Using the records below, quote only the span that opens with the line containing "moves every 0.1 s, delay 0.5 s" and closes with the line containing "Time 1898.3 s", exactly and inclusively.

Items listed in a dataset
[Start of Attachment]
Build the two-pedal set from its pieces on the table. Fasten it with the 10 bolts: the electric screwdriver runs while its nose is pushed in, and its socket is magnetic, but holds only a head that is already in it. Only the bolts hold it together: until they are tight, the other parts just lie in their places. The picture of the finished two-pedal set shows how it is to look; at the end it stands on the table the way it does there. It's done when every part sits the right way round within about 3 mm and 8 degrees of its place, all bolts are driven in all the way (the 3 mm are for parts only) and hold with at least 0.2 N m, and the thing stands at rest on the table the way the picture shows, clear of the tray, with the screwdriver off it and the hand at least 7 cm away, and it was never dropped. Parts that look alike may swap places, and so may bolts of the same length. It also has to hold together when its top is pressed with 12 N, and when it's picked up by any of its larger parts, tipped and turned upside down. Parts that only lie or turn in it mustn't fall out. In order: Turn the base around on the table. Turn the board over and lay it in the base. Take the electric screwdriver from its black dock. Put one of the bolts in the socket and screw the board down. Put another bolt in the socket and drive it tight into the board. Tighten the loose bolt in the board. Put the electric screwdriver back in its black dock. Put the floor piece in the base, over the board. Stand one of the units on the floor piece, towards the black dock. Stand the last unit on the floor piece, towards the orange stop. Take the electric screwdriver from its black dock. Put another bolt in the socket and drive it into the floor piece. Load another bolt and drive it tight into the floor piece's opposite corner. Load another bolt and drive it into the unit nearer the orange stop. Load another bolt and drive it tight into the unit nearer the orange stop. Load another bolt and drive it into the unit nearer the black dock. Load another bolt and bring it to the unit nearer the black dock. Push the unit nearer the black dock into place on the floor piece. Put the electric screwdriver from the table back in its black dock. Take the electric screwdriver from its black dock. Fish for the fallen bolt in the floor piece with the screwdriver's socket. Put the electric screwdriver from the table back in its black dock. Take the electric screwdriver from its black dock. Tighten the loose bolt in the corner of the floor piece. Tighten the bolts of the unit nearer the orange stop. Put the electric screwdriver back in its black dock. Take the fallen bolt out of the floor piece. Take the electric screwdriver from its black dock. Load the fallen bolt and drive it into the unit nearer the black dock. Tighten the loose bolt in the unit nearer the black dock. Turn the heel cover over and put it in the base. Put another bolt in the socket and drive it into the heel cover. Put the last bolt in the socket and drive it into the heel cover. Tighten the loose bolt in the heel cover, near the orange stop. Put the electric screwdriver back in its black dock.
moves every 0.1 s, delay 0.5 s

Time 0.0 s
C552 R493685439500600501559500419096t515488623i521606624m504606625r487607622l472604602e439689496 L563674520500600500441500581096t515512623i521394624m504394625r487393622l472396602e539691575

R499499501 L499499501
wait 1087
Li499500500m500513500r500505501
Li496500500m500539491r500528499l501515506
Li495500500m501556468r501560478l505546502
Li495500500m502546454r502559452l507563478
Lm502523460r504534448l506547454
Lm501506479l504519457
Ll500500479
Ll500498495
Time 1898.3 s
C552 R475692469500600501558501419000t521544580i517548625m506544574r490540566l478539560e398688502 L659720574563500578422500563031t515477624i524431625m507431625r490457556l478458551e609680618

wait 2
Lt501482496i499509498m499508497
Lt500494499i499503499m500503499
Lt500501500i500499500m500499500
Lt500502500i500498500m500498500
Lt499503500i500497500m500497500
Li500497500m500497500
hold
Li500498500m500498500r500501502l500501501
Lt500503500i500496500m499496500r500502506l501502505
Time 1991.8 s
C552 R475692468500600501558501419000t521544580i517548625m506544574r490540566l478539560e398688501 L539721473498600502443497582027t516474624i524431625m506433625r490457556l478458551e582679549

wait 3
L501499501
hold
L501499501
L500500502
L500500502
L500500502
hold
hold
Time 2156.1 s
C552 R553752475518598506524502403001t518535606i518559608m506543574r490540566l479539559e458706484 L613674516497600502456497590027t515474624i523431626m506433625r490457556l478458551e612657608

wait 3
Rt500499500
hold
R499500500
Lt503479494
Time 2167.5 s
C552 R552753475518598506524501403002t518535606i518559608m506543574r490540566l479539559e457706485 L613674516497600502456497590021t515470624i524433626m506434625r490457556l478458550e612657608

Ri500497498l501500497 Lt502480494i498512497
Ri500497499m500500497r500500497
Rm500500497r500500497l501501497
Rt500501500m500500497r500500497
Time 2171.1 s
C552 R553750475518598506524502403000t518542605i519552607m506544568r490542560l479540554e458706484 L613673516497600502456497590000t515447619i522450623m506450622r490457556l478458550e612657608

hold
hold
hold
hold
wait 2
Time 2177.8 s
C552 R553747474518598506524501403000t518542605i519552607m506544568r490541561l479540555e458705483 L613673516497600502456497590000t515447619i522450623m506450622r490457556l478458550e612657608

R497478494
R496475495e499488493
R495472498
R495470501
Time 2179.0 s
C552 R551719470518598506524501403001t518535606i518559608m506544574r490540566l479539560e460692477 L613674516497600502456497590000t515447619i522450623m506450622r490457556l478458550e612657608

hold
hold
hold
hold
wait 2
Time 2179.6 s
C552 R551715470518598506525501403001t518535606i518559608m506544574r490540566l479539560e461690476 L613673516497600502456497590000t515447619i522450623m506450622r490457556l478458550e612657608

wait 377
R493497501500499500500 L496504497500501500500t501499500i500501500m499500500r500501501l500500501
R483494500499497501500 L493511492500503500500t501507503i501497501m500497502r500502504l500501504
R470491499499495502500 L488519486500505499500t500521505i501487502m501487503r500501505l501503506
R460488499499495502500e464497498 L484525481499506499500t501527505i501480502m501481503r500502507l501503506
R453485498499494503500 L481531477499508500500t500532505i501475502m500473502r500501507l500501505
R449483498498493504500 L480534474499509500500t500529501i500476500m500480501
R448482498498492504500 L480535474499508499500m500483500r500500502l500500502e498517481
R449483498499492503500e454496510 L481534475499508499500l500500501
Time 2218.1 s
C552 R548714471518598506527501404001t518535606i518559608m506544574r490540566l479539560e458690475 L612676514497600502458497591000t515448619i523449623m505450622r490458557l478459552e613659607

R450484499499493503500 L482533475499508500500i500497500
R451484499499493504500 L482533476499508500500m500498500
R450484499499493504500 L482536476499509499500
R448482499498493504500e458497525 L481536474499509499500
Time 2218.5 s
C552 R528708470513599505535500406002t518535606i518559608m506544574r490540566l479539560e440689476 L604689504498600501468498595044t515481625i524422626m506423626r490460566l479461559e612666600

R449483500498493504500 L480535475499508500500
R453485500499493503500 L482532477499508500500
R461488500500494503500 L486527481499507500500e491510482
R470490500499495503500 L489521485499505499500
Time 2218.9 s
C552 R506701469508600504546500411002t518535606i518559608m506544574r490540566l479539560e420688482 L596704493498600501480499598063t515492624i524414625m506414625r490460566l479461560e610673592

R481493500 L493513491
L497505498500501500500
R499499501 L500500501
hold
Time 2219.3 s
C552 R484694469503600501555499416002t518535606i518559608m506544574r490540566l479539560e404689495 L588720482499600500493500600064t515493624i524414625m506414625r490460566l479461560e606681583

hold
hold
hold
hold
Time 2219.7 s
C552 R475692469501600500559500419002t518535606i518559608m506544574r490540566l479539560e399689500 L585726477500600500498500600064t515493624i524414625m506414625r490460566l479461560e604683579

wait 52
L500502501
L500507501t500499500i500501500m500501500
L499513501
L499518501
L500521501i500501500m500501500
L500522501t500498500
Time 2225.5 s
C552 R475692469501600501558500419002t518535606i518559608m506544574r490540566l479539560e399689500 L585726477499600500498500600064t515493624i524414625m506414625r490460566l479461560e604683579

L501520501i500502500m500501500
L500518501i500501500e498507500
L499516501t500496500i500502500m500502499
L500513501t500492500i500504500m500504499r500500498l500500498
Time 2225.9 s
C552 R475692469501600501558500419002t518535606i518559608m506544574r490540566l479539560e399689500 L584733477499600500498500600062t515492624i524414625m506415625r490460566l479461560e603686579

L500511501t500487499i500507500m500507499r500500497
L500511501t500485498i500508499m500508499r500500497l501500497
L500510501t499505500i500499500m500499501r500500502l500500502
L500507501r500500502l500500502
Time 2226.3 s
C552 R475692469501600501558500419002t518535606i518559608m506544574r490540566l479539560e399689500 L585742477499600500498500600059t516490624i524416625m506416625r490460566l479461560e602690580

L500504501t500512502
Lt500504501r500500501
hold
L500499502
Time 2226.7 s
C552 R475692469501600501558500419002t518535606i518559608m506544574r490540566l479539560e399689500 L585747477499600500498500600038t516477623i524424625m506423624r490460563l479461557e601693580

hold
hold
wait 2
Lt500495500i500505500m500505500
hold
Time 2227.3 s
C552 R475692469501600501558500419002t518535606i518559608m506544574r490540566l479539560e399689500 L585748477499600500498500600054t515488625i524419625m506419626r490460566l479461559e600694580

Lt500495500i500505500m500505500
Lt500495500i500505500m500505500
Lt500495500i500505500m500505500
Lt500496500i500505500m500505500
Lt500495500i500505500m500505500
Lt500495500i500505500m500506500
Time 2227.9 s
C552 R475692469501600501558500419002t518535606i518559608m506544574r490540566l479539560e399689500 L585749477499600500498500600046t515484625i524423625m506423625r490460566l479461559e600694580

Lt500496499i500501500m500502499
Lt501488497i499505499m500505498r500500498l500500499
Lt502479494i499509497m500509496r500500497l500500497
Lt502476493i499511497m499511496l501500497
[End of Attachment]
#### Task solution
moves every 0.1 s, delay 0.5 s

Time 0.0 s
C552 R493685439500600501559500419096t515488623i521606624m504606625r487607622l472604602e439689496 L563674520500600500441500581096t515512623i521394624m504394625r487393622l472396602e539691575

R499499501 L499499501
wait 1087
Li499500500m500513500r500505501
Li496500500m500539491r500528499l501515506
Li495500500m501556468r501560478l505546502
Li495500500m502546454r502559452l507563478
Lm502523460r504534448l506547454
Lm501506479l504519457
Ll500500479
Ll500498495
Time 1898.3 s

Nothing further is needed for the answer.